For the first time, scientists have proven that embryonic-like stem cells that are specific to both a person and to a disease can be manufactured using adult human cells.
Personalized stem cells may be the holy grail of science because of their potential to treat and allow the study of a myriad of diseases and conditions. And while there are still a number of hurdles to clear before this advance can be applied to humans, in the clinical setting this latest step, some say, shows promise of eventual human therapies.
Researchers from Harvard and Columbia Universities used skin cells from two patients with Amyotrophic Lateral Sclerosis (ALS), also known as Lou Gehrig's disease, to create stem cells and then reprogrammed them to morph into replacement motor neurons.
"It opens doors to making patient-specific stem cell lines," said Dr. Kevin Eggan, principle faculty member at the Harvard Stem Cell Institute and lead author of a study that was released today in the journal Science. "You can use these cells to make the actual cell type for that person's disease."

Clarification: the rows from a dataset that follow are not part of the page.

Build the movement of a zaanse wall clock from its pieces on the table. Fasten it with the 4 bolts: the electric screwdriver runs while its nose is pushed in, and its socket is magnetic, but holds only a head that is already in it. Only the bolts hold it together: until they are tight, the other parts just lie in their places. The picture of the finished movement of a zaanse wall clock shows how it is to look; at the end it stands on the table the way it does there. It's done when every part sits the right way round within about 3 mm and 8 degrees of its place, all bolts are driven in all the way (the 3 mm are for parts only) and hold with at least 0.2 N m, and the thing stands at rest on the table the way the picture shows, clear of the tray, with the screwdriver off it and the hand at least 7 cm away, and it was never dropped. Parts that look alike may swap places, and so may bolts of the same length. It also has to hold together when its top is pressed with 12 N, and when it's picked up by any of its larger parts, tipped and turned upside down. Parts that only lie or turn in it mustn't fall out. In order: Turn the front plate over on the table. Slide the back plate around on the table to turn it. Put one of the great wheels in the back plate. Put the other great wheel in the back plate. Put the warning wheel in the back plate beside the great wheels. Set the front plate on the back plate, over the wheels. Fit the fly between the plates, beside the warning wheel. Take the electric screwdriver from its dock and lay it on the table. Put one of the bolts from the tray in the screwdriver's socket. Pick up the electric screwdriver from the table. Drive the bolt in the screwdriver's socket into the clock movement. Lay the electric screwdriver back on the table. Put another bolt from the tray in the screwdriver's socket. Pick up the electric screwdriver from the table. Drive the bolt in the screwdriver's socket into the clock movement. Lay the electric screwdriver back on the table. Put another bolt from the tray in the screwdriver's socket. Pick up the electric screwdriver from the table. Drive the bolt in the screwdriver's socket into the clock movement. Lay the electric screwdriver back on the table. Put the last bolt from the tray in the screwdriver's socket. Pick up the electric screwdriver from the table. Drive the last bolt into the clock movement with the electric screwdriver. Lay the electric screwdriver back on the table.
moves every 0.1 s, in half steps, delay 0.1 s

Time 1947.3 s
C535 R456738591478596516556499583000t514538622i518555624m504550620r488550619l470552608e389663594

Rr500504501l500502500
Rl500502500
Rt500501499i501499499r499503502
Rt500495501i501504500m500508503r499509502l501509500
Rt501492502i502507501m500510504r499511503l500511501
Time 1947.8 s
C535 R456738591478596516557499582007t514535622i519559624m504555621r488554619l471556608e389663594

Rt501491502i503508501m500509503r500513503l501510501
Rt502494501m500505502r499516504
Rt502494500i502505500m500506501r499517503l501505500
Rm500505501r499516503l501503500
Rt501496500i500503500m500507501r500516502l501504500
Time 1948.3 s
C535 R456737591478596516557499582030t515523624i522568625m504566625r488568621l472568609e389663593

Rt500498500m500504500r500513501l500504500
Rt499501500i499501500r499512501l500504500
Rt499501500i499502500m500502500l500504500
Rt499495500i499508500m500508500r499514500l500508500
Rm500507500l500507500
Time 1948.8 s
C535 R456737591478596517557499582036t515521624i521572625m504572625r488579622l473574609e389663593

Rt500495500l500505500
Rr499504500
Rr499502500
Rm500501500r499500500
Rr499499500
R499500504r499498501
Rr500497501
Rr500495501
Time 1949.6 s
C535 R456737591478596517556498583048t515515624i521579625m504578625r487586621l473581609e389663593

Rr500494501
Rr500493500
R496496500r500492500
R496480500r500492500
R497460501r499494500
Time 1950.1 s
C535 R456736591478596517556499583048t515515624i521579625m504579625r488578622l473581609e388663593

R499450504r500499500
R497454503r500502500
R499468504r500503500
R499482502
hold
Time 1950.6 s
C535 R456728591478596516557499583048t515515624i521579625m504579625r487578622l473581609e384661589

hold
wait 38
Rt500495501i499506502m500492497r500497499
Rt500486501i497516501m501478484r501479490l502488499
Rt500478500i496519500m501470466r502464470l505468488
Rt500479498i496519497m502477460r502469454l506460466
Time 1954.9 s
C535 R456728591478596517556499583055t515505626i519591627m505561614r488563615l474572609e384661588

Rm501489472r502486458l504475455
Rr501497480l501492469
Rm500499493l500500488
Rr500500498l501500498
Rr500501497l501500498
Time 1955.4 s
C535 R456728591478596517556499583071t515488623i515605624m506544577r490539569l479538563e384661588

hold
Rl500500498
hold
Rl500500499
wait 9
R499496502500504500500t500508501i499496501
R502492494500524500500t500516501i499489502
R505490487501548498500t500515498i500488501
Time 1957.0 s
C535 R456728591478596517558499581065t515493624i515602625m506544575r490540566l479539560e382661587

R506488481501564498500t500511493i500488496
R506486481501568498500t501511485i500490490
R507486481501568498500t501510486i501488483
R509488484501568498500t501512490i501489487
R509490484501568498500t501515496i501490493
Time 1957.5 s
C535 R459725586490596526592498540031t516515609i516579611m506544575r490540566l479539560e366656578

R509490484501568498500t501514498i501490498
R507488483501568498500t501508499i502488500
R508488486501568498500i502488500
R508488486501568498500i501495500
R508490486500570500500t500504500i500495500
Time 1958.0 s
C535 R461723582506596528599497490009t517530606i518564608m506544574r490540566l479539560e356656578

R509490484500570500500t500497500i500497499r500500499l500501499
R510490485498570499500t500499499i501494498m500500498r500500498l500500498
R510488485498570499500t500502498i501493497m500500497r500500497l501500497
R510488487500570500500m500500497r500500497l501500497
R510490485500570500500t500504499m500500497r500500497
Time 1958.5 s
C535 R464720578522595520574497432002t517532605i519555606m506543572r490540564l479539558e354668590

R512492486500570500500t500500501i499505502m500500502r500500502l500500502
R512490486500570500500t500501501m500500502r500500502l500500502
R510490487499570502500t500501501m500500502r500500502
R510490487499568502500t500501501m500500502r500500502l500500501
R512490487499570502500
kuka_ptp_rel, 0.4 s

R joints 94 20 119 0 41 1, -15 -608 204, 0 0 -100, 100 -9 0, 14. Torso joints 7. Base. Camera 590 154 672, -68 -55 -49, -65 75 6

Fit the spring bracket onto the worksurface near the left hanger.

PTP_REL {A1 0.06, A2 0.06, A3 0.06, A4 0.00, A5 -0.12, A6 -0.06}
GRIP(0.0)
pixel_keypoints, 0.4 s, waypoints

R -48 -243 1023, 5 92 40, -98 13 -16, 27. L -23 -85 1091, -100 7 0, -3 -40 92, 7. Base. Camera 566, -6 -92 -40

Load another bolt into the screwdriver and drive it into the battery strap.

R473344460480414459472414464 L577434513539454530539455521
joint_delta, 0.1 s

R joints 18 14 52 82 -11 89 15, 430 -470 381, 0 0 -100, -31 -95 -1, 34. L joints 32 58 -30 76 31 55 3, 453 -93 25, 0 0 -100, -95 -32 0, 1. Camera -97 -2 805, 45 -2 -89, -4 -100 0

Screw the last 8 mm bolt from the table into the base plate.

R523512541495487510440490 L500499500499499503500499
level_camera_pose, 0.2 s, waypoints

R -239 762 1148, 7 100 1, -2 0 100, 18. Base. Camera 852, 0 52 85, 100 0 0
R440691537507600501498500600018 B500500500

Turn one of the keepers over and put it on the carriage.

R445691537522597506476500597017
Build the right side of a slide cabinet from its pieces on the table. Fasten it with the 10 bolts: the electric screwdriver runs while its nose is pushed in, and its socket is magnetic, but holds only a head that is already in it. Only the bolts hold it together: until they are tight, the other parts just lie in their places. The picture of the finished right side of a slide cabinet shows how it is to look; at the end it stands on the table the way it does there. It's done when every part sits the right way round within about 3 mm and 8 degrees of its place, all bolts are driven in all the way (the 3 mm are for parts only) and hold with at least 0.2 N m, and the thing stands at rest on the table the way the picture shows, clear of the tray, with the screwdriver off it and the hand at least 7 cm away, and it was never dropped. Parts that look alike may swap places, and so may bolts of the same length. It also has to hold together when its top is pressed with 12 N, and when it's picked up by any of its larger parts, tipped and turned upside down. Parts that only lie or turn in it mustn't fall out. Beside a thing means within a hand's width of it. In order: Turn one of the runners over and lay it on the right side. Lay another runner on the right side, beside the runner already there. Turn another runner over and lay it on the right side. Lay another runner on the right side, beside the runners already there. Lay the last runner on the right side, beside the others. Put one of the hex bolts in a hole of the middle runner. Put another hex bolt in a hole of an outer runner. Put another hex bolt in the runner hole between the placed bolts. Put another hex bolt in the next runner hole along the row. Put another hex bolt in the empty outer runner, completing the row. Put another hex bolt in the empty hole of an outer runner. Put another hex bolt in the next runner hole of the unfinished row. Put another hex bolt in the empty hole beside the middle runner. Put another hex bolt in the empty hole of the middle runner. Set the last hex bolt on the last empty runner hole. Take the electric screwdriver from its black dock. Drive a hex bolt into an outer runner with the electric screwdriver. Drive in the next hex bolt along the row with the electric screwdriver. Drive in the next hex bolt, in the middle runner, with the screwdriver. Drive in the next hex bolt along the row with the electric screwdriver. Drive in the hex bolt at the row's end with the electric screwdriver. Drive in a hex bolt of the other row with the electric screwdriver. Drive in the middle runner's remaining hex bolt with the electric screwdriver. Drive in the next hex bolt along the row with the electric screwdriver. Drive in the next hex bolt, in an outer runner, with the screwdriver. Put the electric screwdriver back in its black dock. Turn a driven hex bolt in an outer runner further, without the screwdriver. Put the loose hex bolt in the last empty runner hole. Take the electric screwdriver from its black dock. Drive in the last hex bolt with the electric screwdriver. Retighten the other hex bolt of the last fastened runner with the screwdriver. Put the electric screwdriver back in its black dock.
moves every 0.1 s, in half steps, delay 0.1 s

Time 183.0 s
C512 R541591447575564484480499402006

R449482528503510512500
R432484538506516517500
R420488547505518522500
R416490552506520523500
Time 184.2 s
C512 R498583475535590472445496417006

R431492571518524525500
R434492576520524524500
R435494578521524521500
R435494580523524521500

People with ALS experience progressive degeneration in their motor neurons to the extent that the brain and spinal cord can no longer signal the body to move. Patients in later stages of the disease often become paralyzed.
Eggan and his colleague, Dr. Christopher Henderson, co-director of the Center for Motor Neuron Biology and Disease at Columbia University and the other lead author, stressed that their study shows "proof of principle" for how embryonic-like stem cells can be created from adult cells using induced pluripotent stem (iPS) cells, a technique introduced widely last year.
Stem cell researchers not involved in the study called the advance promising.
"The hope for iPS cell technology is that you could create cells from your own body to treat your own defects," said Dr. Curt Freed, professor of medicine and pharmacology at the University of Colorado School of Medicine. "They are immunologically matched to yours."
But Freed pointed out that iPS derived stem cells will never be used for therapeutic purposes because the method requires using retroviral genes to copy the cells -- genes which result in cancer-producing cells.
A New Approach
The ideal scenario for stem cells would be to create them by injecting the desired DNA -- DNA that's free from genetic defects -- into human egg cells and letting them become stem cells before reprogramming them into specific cell types, a technique known as somatic cell nuclear transfer (SCNT). But getting human egg donations -- as well as funding for such research -- has been difficult for the researchers.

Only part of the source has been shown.